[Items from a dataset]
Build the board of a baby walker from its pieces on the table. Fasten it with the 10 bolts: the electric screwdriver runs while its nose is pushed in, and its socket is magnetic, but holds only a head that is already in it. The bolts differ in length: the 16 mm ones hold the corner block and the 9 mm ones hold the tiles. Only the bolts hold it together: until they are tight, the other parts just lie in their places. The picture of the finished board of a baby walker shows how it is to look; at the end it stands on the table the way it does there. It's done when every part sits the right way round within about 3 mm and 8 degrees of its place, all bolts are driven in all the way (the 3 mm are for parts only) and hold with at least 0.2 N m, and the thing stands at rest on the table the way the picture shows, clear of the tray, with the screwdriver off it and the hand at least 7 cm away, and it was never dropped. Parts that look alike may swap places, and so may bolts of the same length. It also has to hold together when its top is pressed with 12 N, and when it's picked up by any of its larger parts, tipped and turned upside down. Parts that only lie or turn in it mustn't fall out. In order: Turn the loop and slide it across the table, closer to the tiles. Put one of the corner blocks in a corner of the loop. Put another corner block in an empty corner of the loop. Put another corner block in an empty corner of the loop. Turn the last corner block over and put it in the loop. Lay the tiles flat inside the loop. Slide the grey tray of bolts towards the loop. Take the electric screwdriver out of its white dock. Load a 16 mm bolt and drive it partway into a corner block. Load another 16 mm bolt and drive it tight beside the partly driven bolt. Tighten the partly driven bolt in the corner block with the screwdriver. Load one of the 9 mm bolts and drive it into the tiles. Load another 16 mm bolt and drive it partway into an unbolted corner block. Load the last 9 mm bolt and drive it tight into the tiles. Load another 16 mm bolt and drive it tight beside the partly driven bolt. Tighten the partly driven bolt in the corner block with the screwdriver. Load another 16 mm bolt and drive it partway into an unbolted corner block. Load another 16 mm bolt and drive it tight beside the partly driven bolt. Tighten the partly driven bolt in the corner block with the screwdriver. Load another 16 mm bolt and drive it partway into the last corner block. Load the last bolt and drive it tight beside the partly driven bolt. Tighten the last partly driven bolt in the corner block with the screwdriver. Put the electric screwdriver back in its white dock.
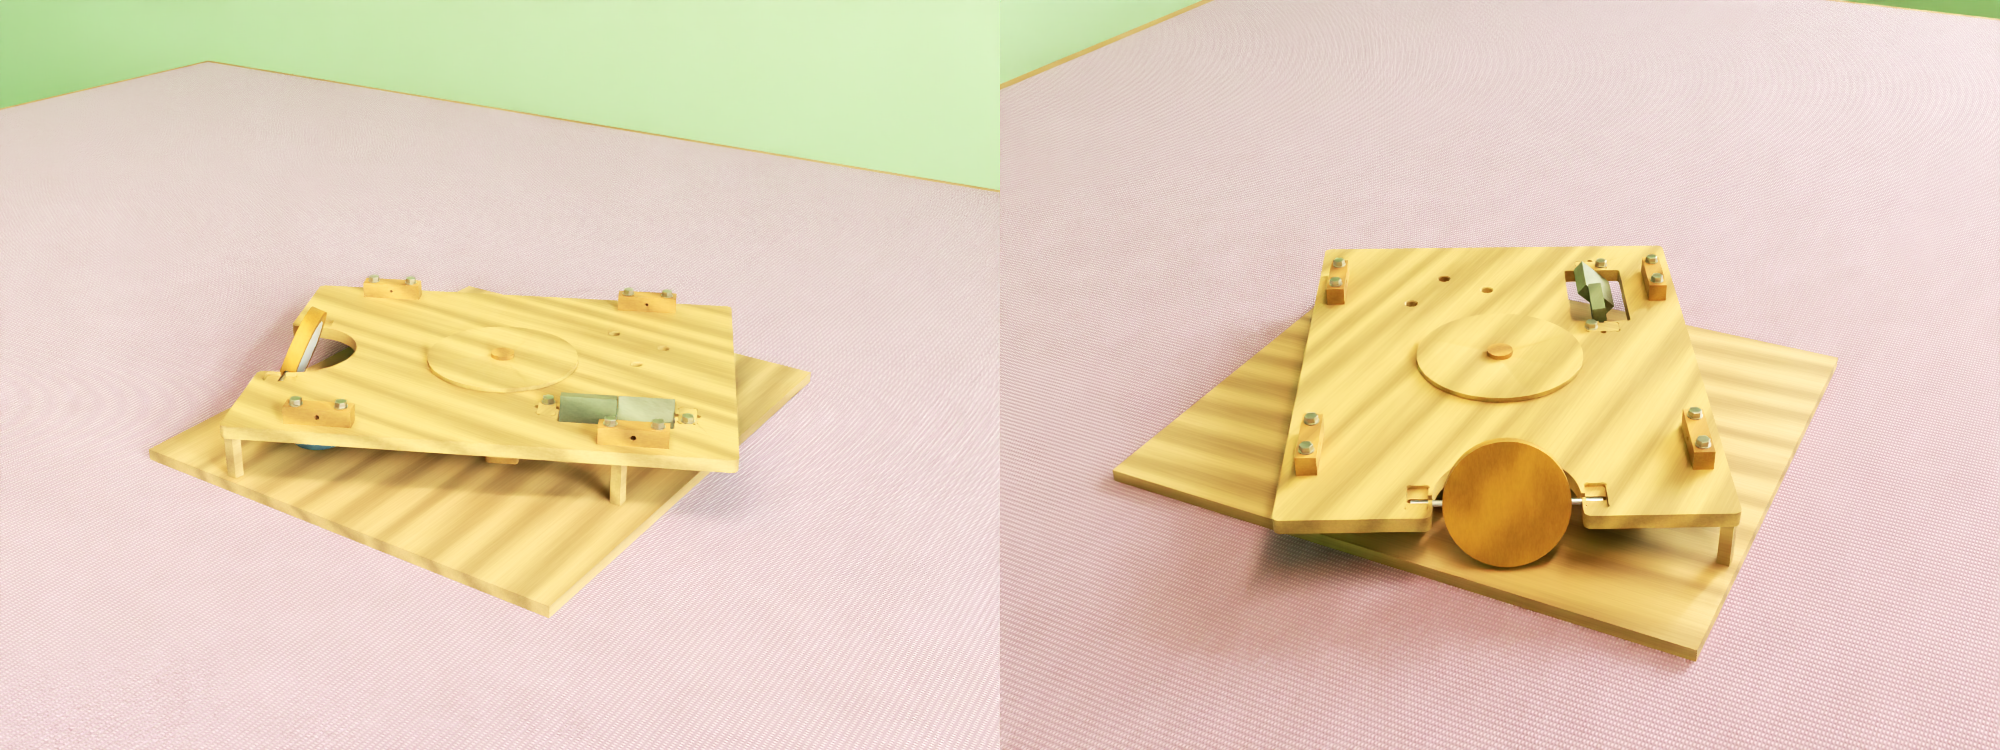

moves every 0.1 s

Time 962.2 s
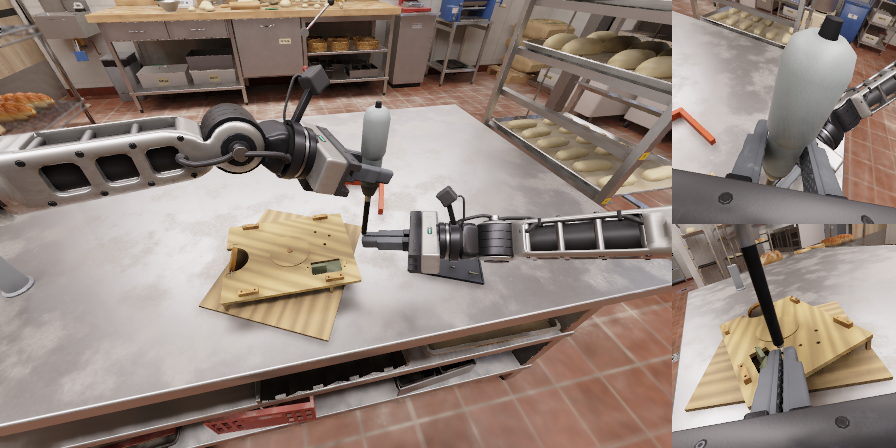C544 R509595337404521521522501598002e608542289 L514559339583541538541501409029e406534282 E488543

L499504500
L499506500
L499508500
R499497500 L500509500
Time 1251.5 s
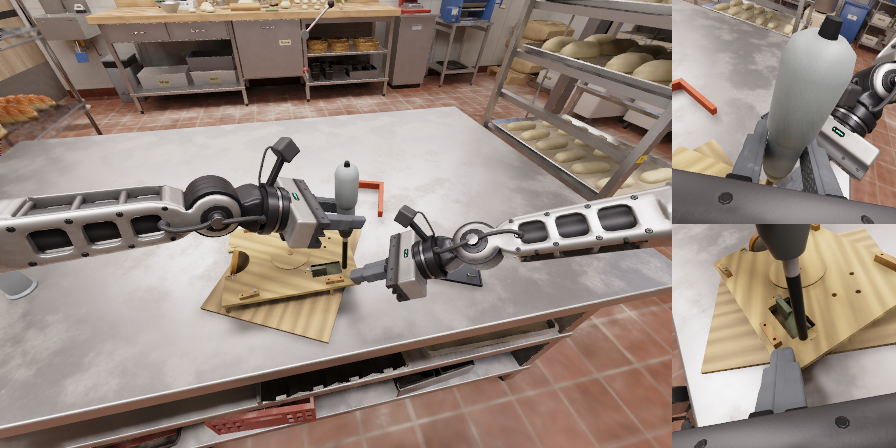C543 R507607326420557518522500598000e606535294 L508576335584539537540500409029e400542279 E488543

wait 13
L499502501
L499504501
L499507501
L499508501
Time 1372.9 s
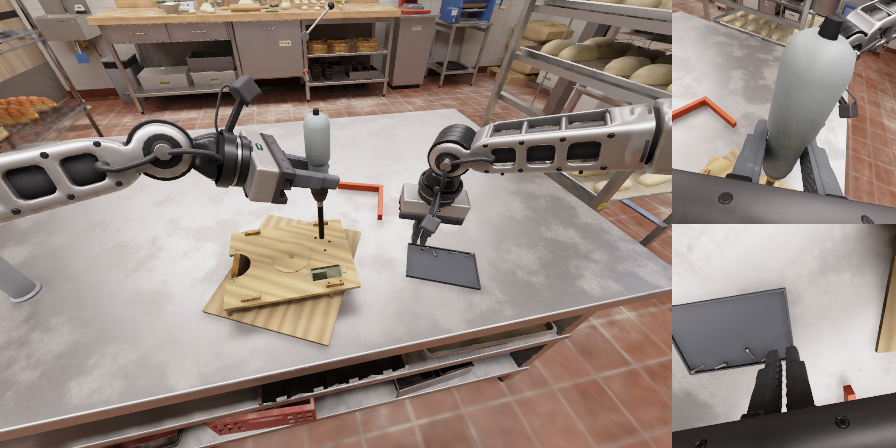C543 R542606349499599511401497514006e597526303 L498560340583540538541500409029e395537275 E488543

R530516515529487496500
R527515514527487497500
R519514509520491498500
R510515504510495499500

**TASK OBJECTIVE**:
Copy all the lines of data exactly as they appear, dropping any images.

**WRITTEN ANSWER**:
Build the board of a baby walker from its pieces on the table. Fasten it with the 10 bolts: the electric screwdriver runs while its nose is pushed in, and its socket is magnetic, but holds only a head that is already in it. The bolts differ in length: the 16 mm ones hold the corner block and the 9 mm ones hold the tiles. Only the bolts hold it together: until they are tight, the other parts just lie in their places. The picture of the finished board of a baby walker shows how it is to look; at the end it stands on the table the way it does there. It's done when every part sits the right way round within about 3 mm and 8 degrees of its place, all bolts are driven in all the way (the 3 mm are for parts only) and hold with at least 0.2 N m, and the thing stands at rest on the table the way the picture shows, clear of the tray, with the screwdriver off it and the hand at least 7 cm away, and it was never dropped. Parts that look alike may swap places, and so may bolts of the same length. It also has to hold together when its top is pressed with 12 N, and when it's picked up by any of its larger parts, tipped and turned upside down. Parts that only lie or turn in it mustn't fall out. In order: Turn the loop and slide it across the table, closer to the tiles. Put one of the corner blocks in a corner of the loop. Put another corner block in an empty corner of the loop. Put another corner block in an empty corner of the loop. Turn the last corner block over and put it in the loop. Lay the tiles flat inside the loop. Slide the grey tray of bolts towards the loop. Take the electric screwdriver out of its white dock. Load a 16 mm bolt and drive it partway into a corner block. Load another 16 mm bolt and drive it tight beside the partly driven bolt. Tighten the partly driven bolt in the corner block with the screwdriver. Load one of the 9 mm bolts and drive it into the tiles. Load another 16 mm bolt and drive it partway into an unbolted corner block. Load the last 9 mm bolt and drive it tight into the tiles. Load another 16 mm bolt and drive it tight beside the partly driven bolt. Tighten the partly driven bolt in the corner block with the screwdriver. Load another 16 mm bolt and drive it partway into an unbolted corner block. Load another 16 mm bolt and drive it tight beside the partly driven bolt. Tighten the partly driven bolt in the corner block with the screwdriver. Load another 16 mm bolt and drive it partway into the last corner block. Load the last bolt and drive it tight beside the partly driven bolt. Tighten the last partly driven bolt in the corner block with the screwdriver. Put the electric screwdriver back in its white dock.

moves every 0.1 s

Time 962.2 s
C544 R509595337404521521522501598002e608542289 L514559339583541538541501409029e406534282 E488543

L499504500
L499506500
L499508500
R499497500 L500509500
Time 1251.5 s
C543 R507607326420557518522500598000e606535294 L508576335584539537540500409029e400542279 E488543

wait 13
L499502501
L499504501
L499507501
L499508501
Time 1372.9 s
C543 R542606349499599511401497514006e597526303 L498560340583540538541500409029e395537275 E488543

R530516515529487496500
R527515514527487497500
R519514509520491498500
R510515504510495499500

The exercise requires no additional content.